In processing block 16, the sequence is rewritten by realizing that the automaton applied to the sequence will yield the same results as computing the automaton in sequence on each member of the sequence, passing states between the automaton executions using partial automaton deforestation.
In processing block 18, the function call is rewritten by realizing that the automaton applied to the results of the function call will yield the same results as calling a new function which does the same work as the old function, but also calls the ALC at the end on its results before passing them back.
Referring now to
Processing block 116 recites optimizing the program, the optimizing including pre-computing as much output as possible using the at least one ALC, the optimizing resulting in optimized program code. Processing block 118 discloses that the optimizing comprises checking top-level program constructs and matching at least one of the top-level program constructs to at least one ALC. Processing block 120 states optimizing the program includes the at least one ALC being provided with a sequence of objects which are processed one at a time, and wherein the current state starts as the initial state for the at least one ALC and wherein as each object is processed the processed object is matched to a first possible state transition of the ALC such that the state number of the transition matches the current state and the pattern matches the processed object, the at least one ALC outputs the output object sequence in the matched state transition and changes to the target state in the matched transition, and wherein prior to processing, the object is compiled and optimized based on at least one of the group comprising partial evaluation, deforestation, partial deforestation and language compilation techniques.

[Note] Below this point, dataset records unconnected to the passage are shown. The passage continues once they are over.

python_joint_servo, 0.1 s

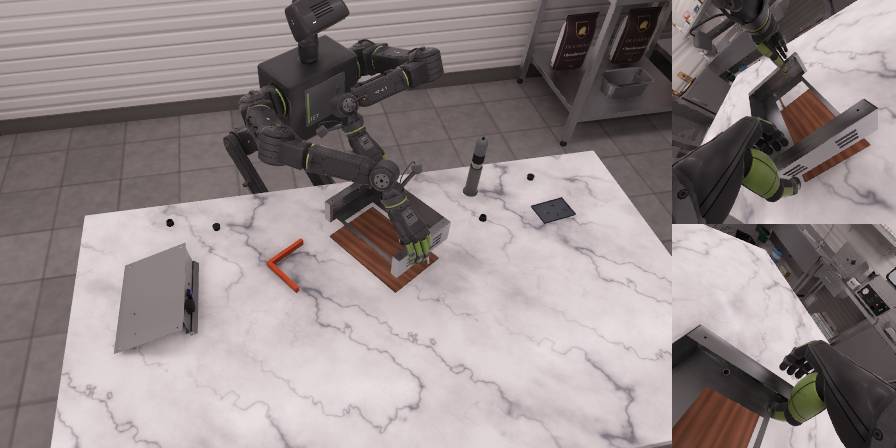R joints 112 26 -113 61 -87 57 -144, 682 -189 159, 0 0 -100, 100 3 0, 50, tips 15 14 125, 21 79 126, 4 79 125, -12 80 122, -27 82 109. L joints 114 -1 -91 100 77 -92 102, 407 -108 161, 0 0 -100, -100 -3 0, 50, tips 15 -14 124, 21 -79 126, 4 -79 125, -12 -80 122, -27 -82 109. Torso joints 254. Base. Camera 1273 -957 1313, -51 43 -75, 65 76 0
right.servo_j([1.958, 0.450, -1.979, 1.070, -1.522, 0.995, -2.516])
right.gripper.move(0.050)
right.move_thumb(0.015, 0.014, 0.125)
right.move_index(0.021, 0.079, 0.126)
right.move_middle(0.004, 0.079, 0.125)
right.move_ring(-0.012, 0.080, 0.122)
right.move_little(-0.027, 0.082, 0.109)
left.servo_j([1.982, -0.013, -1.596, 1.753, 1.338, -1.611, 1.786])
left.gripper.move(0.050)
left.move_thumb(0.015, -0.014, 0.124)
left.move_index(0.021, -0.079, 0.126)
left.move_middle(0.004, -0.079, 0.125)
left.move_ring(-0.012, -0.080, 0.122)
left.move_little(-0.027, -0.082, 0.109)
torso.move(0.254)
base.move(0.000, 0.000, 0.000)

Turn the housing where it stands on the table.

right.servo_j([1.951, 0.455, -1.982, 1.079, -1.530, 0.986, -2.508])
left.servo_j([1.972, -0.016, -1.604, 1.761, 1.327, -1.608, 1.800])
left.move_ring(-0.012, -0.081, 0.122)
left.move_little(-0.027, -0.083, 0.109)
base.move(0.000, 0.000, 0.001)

Processing block 122 recites comprising executing the optimized program code. In a particular embodiment, as recited in processing block 124 the program comprises an extensible markup language (XML) processing program and wherein the ALC comprises a core XML serializer.
Processing block 126 discloses the optimized program code is subject to additional processing, the additional processing including at least one of the group comprising storing the optimized program code, compiling the optimized program code to native code, compiling the optimized program code to byte code, and compiling the optimized program code to Virtual Memory (VM) instructions.
By way of the above described ALC and method of performing program optimization using Automaton Loop Construct (ALC), instead of construction programs as they are today, mostly functional programs are constructed including the new ALC constructs in key places. A compiler partially evaluates the entire programs, where possible, deforests as much as possible, including all of the techniques that have been described to precompute as much of the output as possible. The resulting code is executed, in any form that code can be executed in, including the ALCs. There is less reformulating of data, and less processing, and thus the program runs much faster and use less memory.
Having described preferred embodiments of the invention it will now become apparent to those of ordinary skill in the art that other embodiments incorporating these concepts may be used. Additionally, the software included as part of the invention may be embodied in a computer program product that includes a computer useable medium. For example, such a computer usable medium can include a readable memory device, such as a hard drive device, a CD-ROM, a DVD-ROM, or a computer diskette, having computer readable program code segments stored thereon. The computer readable medium can also include a communications link, either optical, wired, or wireless, having program code segments carried thereon as digital or analog signals. Accordingly, it is submitted that that the invention should not be limited to the described embodiments but rather should be limited only by the spirit and scope of the appended claims.